At Thorney, Cambridgeshire, England, a new church was built by Abbott Gunther in 1069. In 1105 relics of Theodore the Martyr were translated to the church.
John of Glastonbury's Cronica sive Antiquitates Glastoniensis Ecclesie, written in the mid-14th century, recorded that Glastonbury Abbey had relics of Theodore the Martyr.

During the Fourth Crusade (1202–1204) the German monk Gunther of Pairis obtained a variety of relics, including a trace of the blood of Jesus.
The collection included a piece of the True Cross, a piece of Saint John the Baptist and the arm of Saint James the Great.
There were relics of other saints including Theodore the Martyr.

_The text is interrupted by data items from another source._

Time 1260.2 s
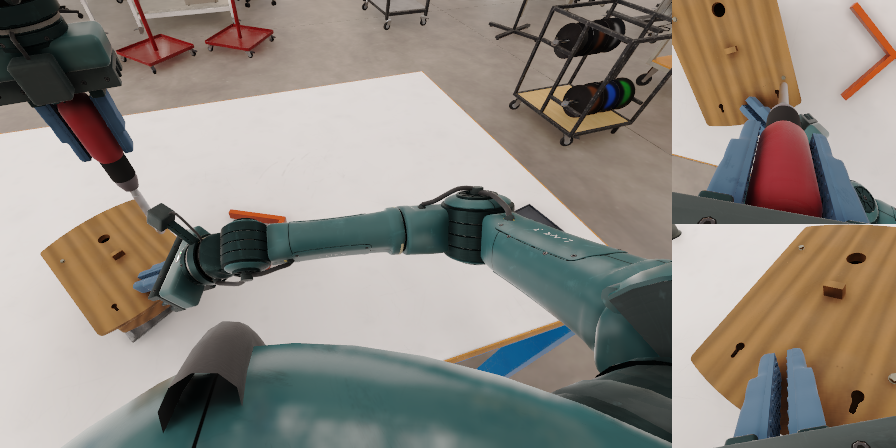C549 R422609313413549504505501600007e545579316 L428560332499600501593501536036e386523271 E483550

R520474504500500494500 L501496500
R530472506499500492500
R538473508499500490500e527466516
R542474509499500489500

The Clairvaux inventory of 1504 included a number of relics including the shoulder blade of Saint Theodore the Martyr.
The Dames de l'Assomption of rue Saint-Honoré in Paris, who rebuilt their church in 1670 at their own expense, preserved the body of Saint Theodore the Martyr with great veneration. It had been given to them by Cardinal Antonio Barberini, the Archbishop of Rheims.

Philip II of Spain (1527–1598) was a great collector of relics, and accumulated a huge collection. It included 290 teeth of Saint Apollonia, the patron saint of toothache.
His successors continued to add to the collection.
In 1762 it was reported that the body of Saint Theodore the Martyr was lying in a magnificent shrine of silver or brass gilt, adorned with crystals and gems and enameled with gold, in the monastery of El Escorial near Madrid, Spain.